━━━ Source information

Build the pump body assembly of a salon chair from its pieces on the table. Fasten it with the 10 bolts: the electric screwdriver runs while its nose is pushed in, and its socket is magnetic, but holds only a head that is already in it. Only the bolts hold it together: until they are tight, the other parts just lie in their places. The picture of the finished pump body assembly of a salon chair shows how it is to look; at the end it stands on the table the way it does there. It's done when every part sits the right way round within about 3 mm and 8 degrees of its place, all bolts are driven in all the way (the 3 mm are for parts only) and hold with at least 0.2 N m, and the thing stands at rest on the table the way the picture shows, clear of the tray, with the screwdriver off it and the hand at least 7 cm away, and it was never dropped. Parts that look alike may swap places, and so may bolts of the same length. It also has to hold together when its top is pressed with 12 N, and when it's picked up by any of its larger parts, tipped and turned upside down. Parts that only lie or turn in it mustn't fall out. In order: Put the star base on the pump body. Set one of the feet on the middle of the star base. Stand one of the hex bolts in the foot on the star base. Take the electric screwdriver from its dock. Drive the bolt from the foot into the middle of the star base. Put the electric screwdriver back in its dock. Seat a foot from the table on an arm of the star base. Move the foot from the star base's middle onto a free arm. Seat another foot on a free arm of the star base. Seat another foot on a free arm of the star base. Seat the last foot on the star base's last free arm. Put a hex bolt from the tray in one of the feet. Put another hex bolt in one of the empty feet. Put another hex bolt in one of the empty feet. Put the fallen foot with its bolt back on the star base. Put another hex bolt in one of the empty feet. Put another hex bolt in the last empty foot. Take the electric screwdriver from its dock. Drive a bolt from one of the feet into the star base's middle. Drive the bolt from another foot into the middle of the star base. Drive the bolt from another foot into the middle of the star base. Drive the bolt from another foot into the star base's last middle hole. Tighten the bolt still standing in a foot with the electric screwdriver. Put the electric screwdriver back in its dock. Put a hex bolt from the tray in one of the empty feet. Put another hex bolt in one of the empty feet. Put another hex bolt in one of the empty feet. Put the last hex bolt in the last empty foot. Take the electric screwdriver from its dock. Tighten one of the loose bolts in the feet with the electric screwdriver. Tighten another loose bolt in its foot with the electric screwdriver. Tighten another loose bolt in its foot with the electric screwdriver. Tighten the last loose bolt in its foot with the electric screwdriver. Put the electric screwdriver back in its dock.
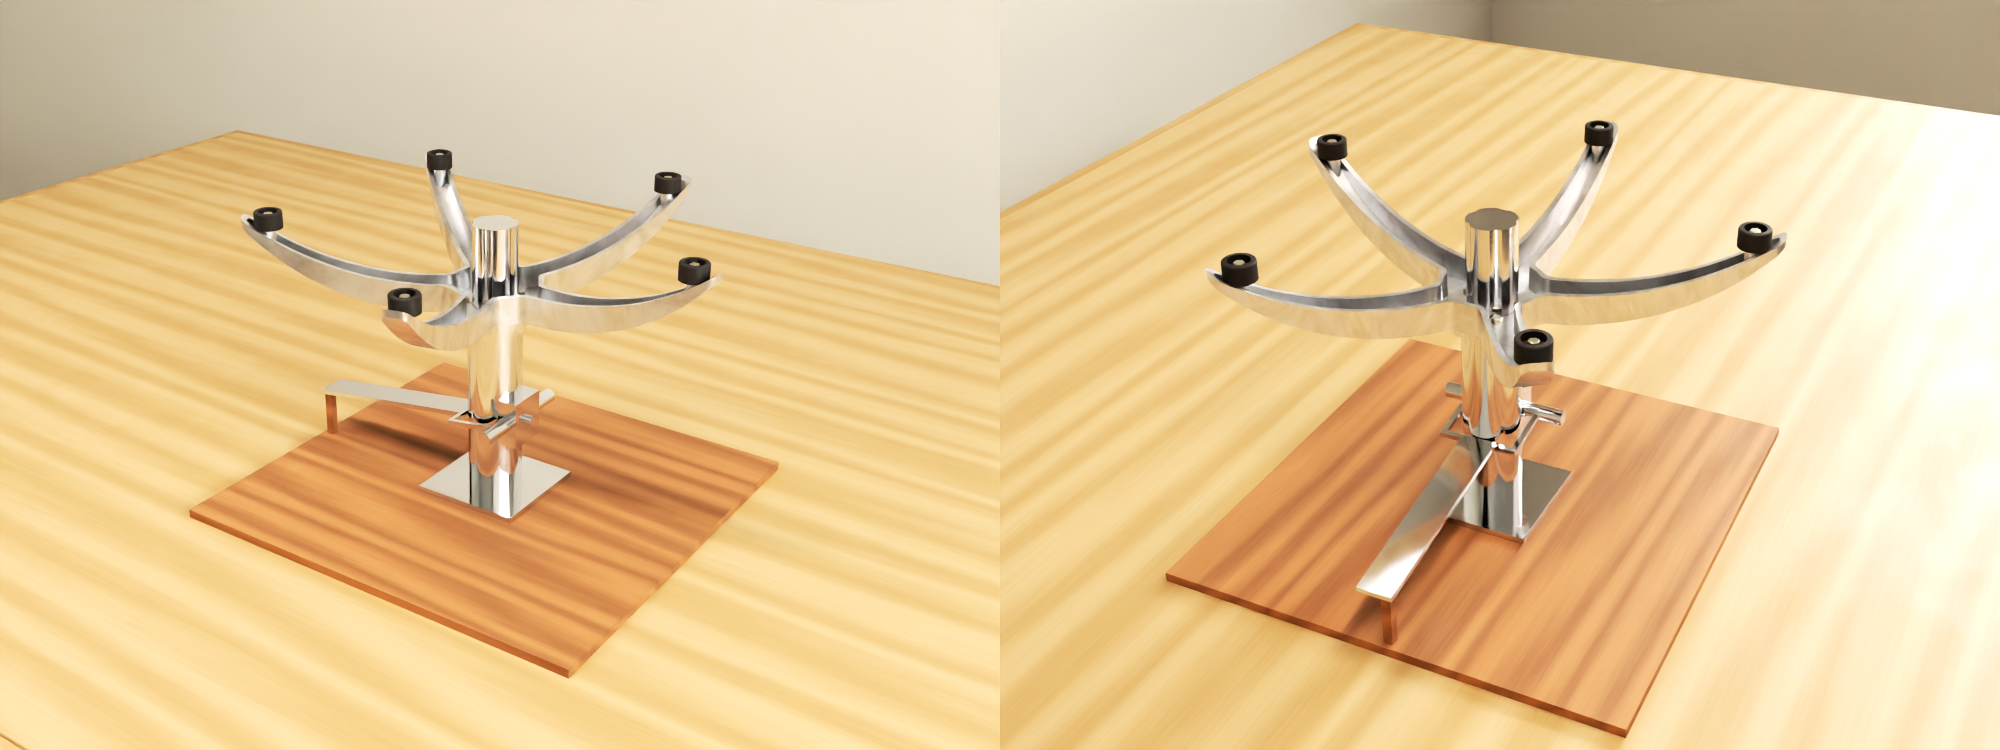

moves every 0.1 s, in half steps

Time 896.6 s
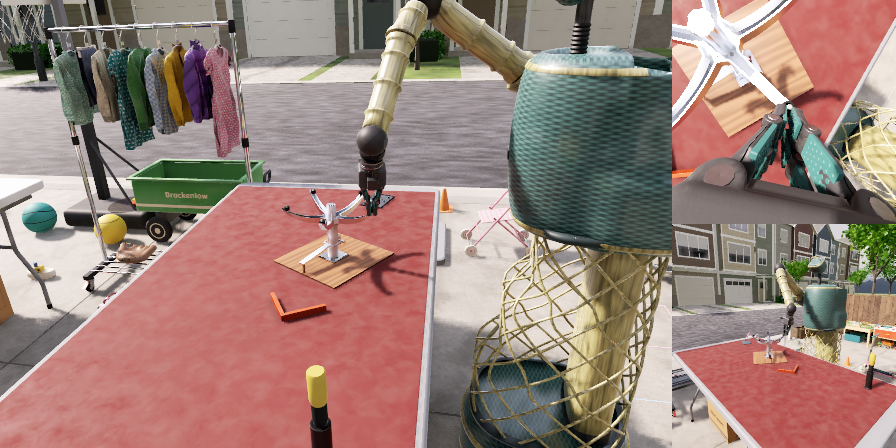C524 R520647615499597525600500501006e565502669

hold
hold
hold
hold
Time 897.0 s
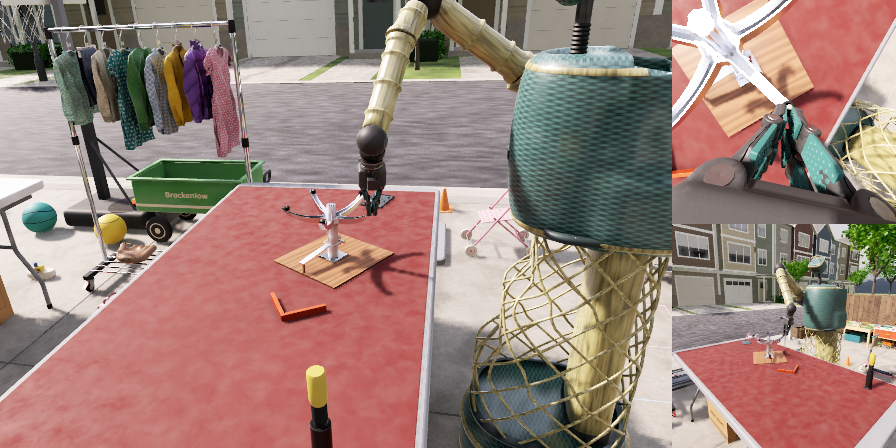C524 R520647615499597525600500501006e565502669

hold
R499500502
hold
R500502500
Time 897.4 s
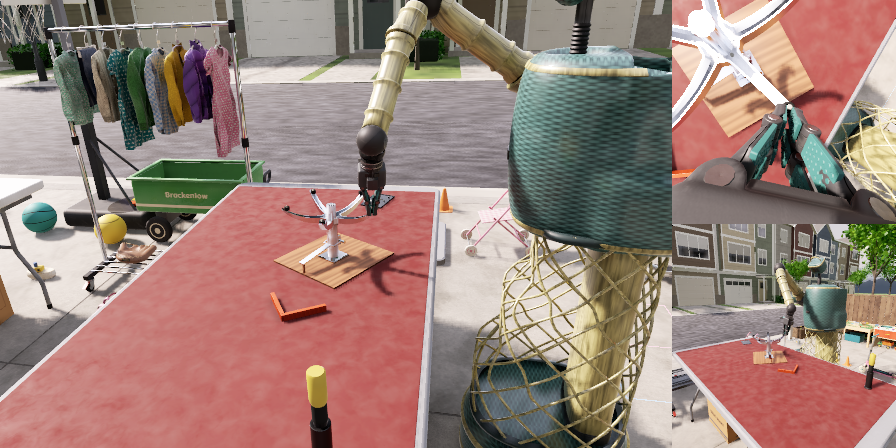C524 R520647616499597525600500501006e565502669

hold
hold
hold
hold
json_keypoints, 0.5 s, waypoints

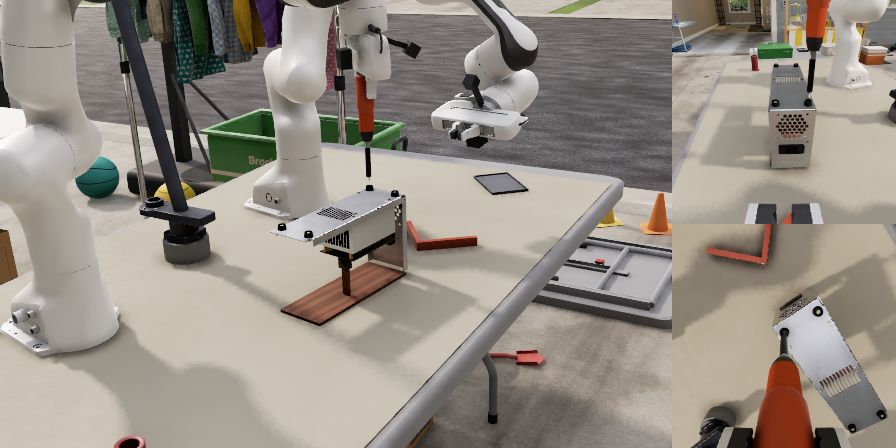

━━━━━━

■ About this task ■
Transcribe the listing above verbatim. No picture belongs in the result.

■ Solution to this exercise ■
Build the pump body assembly of a salon chair from its pieces on the table. Fasten it with the 10 bolts: the electric screwdriver runs while its nose is pushed in, and its socket is magnetic, but holds only a head that is already in it. Only the bolts hold it together: until they are tight, the other parts just lie in their places. The picture of the finished pump body assembly of a salon chair shows how it is to look; at the end it stands on the table the way it does there. It's done when every part sits the right way round within about 3 mm and 8 degrees of its place, all bolts are driven in all the way (the 3 mm are for parts only) and hold with at least 0.2 N m, and the thing stands at rest on the table the way the picture shows, clear of the tray, with the screwdriver off it and the hand at least 7 cm away, and it was never dropped. Parts that look alike may swap places, and so may bolts of the same length. It also has to hold together when its top is pressed with 12 N, and when it's picked up by any of its larger parts, tipped and turned upside down. Parts that only lie or turn in it mustn't fall out. In order: Put the star base on the pump body. Set one of the feet on the middle of the star base. Stand one of the hex bolts in the foot on the star base. Take the electric screwdriver from its dock. Drive the bolt from the foot into the middle of the star base. Put the electric screwdriver back in its dock. Seat a foot from the table on an arm of the star base. Move the foot from the star base's middle onto a free arm. Seat another foot on a free arm of the star base. Seat another foot on a free arm of the star base. Seat the last foot on the star base's last free arm. Put a hex bolt from the tray in one of the feet. Put another hex bolt in one of the empty feet. Put another hex bolt in one of the empty feet. Put the fallen foot with its bolt back on the star base. Put another hex bolt in one of the empty feet. Put another hex bolt in the last empty foot. Take the electric screwdriver from its dock. Drive a bolt from one of the feet into the star base's middle. Drive the bolt from another foot into the middle of the star base. Drive the bolt from another foot into the middle of the star base. Drive the bolt from another foot into the star base's last middle hole. Tighten the bolt still standing in a foot with the electric screwdriver. Put the electric screwdriver back in its dock. Put a hex bolt from the tray in one of the empty feet. Put another hex bolt in one of the empty feet. Put another hex bolt in one of the empty feet. Put the last hex bolt in the last empty foot. Take the electric screwdriver from its dock. Tighten one of the loose bolts in the feet with the electric screwdriver. Tighten another loose bolt in its foot with the electric screwdriver. Tighten another loose bolt in its foot with the electric screwdriver. Tighten the last loose bolt in its foot with the electric screwdriver. Put the electric screwdriver back in its dock.

moves every 0.1 s, in half steps

Time 896.6 s
C524 R520647615499597525600500501006e565502669

hold
hold
hold
hold
Time 897.0 s
C524 R520647615499597525600500501006e565502669

hold
R499500502
hold
R500502500
Time 897.4 s
C524 R520647616499597525600500501006e565502669

hold
hold
hold
hold
json_keypoints, 0.5 s, waypoints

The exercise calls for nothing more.